I started reading Flowers for Algernon. I’ve known about it for years, but I didn’t want to read it, as I thought it sounded too sad. Then I thought that, as a famous science fiction novel, I “Should” read it, if I want to think of myself as a science fiction fan (I’m honestly not sure that I do, but that’s a subject for another time) so bought a second-hand copy for £1 in a charity shop, but it has sat on my shelf for many years, as I couldn’t bring myself to start it. Then I thought that, as I’m thinking a lot about my childhood and teenage years and my struggles to fit in with undiagnosed high-functioning autism/Asperger’s, maybe it would help. It might help with my feeling of having a much higher level of intellectual maturity than emotional maturity (which admittedly is probably less pronounced now than at any time since adolescence – after all, I’m managing a long-distance marriage at the moment). So, I started it the other day.

I have some qualms about the presentation of learning disabilities and the usual problem in fiction like this where intelligence is confused with knowledge, so someone whose intelligence is augmented suddenly becomes more literate, knowledgeable and worldly, which would not necessarily happen.
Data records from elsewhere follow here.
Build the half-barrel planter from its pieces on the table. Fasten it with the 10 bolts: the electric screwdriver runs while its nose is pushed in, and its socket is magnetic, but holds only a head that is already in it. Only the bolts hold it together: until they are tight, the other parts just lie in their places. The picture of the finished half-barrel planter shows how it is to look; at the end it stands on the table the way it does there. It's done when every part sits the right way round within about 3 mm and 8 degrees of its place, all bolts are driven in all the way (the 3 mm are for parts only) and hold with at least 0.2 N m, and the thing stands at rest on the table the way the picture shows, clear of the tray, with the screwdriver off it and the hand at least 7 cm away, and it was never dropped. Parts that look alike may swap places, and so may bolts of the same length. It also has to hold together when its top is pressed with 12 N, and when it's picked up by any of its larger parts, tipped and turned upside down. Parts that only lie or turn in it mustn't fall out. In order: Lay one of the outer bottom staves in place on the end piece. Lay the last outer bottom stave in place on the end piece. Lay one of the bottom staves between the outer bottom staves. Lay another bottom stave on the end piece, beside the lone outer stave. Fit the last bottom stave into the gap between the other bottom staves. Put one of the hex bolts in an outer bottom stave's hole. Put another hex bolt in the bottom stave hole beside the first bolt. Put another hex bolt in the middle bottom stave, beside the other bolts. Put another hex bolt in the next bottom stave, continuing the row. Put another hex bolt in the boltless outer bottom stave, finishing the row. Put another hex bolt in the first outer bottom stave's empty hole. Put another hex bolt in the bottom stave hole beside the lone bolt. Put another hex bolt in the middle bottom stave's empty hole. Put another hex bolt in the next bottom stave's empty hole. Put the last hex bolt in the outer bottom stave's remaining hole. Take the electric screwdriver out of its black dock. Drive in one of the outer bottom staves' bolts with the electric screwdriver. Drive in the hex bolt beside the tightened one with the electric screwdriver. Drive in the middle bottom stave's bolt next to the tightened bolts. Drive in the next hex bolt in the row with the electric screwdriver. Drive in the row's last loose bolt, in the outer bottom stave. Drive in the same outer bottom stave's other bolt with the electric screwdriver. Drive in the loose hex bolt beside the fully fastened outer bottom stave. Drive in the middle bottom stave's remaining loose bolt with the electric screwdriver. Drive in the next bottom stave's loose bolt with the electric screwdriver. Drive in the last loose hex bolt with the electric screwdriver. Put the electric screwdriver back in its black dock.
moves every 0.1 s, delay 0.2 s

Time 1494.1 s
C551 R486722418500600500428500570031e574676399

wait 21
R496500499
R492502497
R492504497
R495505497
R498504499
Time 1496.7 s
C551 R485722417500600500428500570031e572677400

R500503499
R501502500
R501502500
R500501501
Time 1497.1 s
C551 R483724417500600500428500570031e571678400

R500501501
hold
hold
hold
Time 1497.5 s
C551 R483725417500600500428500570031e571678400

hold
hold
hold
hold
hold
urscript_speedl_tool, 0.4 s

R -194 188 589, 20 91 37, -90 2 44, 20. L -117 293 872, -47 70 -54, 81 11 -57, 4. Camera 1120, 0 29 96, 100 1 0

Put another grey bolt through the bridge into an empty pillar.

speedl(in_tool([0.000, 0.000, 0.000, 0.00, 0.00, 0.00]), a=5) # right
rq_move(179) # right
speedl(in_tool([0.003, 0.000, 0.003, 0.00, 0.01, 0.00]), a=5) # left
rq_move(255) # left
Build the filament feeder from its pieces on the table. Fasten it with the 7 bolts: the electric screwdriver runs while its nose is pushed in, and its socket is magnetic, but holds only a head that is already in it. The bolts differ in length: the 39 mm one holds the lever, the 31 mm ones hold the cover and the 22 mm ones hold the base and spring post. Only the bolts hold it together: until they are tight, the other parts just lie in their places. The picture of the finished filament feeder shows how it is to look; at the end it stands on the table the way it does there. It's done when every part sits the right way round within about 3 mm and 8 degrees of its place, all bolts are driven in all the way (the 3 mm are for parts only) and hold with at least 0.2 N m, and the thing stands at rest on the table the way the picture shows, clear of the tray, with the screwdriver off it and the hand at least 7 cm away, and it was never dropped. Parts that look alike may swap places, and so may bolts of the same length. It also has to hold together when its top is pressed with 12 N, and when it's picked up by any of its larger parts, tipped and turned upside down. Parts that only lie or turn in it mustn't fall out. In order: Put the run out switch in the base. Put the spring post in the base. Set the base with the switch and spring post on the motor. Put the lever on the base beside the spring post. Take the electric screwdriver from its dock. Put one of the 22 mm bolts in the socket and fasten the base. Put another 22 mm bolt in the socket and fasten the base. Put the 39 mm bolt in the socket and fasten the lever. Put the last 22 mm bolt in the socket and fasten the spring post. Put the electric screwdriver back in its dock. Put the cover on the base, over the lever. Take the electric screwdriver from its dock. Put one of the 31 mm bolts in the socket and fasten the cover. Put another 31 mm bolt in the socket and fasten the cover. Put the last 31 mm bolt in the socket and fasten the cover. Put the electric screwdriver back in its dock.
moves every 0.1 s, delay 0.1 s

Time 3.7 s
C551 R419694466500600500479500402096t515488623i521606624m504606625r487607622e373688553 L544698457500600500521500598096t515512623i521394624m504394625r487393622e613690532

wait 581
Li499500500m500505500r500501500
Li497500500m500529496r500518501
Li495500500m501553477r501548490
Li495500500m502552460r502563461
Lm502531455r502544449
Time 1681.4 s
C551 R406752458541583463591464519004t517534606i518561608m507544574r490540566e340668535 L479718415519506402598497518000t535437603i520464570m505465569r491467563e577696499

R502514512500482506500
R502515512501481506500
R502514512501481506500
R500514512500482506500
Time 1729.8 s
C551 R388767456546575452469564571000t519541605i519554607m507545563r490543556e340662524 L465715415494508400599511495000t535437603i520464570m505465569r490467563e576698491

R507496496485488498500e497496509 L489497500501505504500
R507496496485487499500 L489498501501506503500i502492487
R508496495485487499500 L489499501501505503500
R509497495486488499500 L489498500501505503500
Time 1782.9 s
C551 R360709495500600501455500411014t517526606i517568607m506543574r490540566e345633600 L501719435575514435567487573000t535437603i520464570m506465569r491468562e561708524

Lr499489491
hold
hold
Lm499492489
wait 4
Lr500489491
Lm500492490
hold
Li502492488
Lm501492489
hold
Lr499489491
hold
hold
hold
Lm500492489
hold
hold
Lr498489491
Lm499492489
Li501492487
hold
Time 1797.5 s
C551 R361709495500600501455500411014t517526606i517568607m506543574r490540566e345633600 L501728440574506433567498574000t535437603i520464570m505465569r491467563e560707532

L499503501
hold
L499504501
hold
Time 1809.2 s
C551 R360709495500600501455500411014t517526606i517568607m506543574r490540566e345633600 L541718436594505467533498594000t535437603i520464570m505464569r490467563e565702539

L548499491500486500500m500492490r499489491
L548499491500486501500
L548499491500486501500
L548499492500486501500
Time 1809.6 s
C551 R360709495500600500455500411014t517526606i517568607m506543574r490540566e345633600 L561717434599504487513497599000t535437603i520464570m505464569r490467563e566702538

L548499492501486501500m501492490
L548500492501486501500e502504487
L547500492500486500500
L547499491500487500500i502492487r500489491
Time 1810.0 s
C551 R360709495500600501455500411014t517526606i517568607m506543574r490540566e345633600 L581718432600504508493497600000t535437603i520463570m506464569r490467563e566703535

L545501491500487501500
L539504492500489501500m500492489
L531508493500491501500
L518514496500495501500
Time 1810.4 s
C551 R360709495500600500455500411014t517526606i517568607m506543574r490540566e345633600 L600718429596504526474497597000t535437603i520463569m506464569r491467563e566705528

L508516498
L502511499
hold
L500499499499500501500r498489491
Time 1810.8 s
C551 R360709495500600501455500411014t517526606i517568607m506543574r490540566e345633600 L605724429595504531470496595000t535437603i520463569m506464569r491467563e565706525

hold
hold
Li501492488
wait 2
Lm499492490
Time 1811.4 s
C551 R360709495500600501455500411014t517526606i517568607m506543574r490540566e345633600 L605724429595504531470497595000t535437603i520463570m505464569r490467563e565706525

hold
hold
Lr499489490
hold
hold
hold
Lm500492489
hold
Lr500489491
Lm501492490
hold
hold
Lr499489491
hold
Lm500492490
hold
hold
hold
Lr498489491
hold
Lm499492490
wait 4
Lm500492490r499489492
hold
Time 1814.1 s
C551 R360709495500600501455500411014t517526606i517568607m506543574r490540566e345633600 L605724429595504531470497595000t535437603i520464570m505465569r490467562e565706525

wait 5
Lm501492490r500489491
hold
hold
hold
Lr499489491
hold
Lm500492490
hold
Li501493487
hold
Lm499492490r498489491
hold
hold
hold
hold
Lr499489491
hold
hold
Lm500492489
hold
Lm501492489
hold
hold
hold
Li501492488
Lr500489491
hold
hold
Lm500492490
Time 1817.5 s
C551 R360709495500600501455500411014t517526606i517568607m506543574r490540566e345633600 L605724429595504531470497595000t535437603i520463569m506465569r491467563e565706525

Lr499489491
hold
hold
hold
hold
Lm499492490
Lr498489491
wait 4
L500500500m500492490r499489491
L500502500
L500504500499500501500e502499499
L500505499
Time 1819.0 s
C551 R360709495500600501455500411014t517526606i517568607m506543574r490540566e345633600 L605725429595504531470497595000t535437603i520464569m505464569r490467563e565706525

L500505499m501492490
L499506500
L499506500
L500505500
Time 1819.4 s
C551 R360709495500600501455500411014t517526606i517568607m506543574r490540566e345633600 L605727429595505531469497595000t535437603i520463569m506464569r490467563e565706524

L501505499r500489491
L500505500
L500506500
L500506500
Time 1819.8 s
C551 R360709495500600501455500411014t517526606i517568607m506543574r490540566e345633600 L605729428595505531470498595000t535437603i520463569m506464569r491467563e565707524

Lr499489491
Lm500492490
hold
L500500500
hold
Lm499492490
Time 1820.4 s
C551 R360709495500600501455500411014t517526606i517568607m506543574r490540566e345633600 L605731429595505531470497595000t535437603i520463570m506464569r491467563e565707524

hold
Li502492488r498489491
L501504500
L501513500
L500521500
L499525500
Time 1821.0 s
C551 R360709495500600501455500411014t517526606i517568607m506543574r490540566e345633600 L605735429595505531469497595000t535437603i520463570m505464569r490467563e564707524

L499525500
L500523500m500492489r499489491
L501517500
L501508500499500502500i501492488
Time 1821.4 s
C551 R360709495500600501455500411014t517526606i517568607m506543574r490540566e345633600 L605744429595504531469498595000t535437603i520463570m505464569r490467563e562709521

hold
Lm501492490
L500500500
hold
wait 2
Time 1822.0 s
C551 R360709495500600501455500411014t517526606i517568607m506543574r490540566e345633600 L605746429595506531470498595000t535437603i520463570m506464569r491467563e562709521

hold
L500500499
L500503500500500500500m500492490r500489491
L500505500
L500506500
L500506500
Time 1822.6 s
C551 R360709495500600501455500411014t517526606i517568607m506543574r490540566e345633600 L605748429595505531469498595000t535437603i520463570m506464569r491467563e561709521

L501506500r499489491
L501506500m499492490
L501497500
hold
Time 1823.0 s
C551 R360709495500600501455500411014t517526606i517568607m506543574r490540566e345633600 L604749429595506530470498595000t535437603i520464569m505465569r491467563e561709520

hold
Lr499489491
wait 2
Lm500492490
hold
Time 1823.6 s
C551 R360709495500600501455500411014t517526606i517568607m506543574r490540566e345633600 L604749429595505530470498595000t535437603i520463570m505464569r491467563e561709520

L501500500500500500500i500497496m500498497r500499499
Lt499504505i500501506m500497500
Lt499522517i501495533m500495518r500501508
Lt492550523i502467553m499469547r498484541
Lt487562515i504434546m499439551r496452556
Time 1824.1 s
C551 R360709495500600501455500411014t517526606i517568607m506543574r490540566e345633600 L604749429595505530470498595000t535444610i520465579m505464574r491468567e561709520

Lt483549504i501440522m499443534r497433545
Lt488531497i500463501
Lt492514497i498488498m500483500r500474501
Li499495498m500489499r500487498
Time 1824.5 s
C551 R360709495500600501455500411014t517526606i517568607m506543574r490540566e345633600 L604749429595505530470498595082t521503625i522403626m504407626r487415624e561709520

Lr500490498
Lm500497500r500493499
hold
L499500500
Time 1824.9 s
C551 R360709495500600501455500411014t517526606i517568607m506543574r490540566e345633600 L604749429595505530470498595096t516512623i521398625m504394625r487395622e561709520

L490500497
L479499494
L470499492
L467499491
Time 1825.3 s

Charlie is supposedly reading a lot of serious books very quickly, but even setting aside the time factor, to be reading Dostoyevski and the like so soon after being functionally illiterate would require a lot of mental scaffolding. I could also question whether the “illiterate” language of the early sections is how an actual functionally illiterate person would write (admittedly I’m only aware of this because it was a plot point in an Inspector Morse novel). I admit most of these flaws are necessary to get the plot moving and produce something readable; ultimately, it’s a novel, not a documentary.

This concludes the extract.